Today, one of the most recent innovations to increase wireless channel bandwidth is the development of multiple-input, multiple-output (MIMO) systems. This technology is implemented in a variety of wireless standards, including IEEE 802.11n, WiMAX, and Long-Term Evolution (LTE).
The premise of MIMO communication systems is that the data rate of a communication system using a finite spectrum bandwidth can be increased by using multiple “channels” within the same physical spectrum. To do this, a transmitter uses multiple transmit antennas, each transmitting a unique modulated signal.
The receiver also uses multiple antennas, and with a little signal processing, it can separate and decode each individual channel. This is called spatial multiplexing, and as one would expect, the maximum data rate of such a system scales with the number of channels. In today’s MIMO transceivers, common configurations range from 2x2 to 4x4, with the latter having four transmit and four receive antennas.
Accurate testing of MIMO transceivers requires advanced signal-processing algorithms to multiplex and demultiplex various spatial streams as well as tight synchronization between each channel of RF vector signal generators and analyzers. The challenge with MIMO system test is that separating each spatial stream is not trivial.
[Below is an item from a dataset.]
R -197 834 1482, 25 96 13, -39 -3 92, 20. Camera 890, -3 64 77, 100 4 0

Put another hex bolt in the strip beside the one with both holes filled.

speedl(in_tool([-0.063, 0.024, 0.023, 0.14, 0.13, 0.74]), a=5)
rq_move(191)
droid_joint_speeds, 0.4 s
In the commercial world, MIMO transceivers can separate each spatial stream by applying a channel matrix to the received signal. The matrix is a set of phase and gain characteristics for each channel in the system. Hence, when testing MIMO devices, instrumentation must be able to separate each channel by applying a similar channel matrix.
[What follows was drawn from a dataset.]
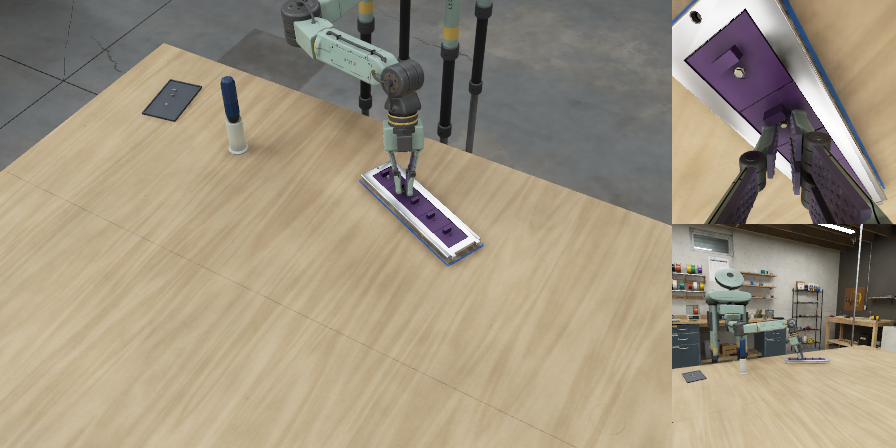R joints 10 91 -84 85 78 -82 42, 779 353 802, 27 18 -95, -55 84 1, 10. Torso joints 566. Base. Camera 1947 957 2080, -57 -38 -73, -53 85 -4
The instrument synchronization requirements for MIMO test are some of the most difficult in the test industry. In a MIMO test system, each channel of a multichannel RF instrument must achieve true channel-to-channel phase coherency.
Achieving true phase coherency requires the synchronization of all synthesized local oscillators (LOs), analog-to-digital converter/digital-to-analog converter (ADC/DAC) sample clocks, and start triggers directly between each RF instrument. Fortunately, software-defined PXI instrumentation can easily address MIMO synchronization requirements with a modular architecture where all clock signals can be readily shared.
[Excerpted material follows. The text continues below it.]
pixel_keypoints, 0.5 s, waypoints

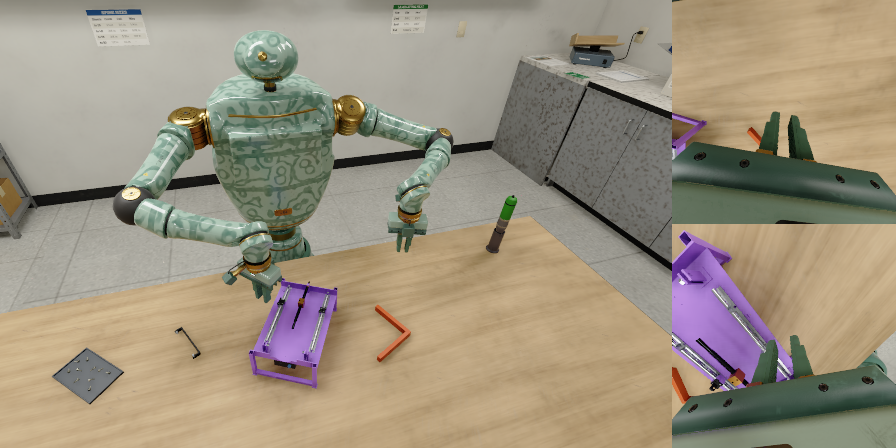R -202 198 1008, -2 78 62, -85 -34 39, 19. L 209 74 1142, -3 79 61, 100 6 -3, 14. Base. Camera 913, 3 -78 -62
Using NI’s LabVIEW and PXI RF signal generators and analyzers, engineers can generate and analyze multichannel phase coherent RF signals (see the figure). Instruments such as the four-channel PXIe-5663E VSA and four-channel PXIe-5673 VSG achieve better than 0.1° channel-to-channel jitter. In addition, because both instruments share a common LO between each channel, all measurements are free of uncorrelated channel-to-channel phase noise.
Addressing multichannel RF test needs such as MIMO standards and beam-forming and direction-finding applications is a growing test challenge using existing instrumentation methods. Fortunately, NI LabVIEW and PXI-based software-defined instrumentation are suited for these applications due to their high data bandwidth, software-defined flexibility, and precise phase coherence of multiple RF signals.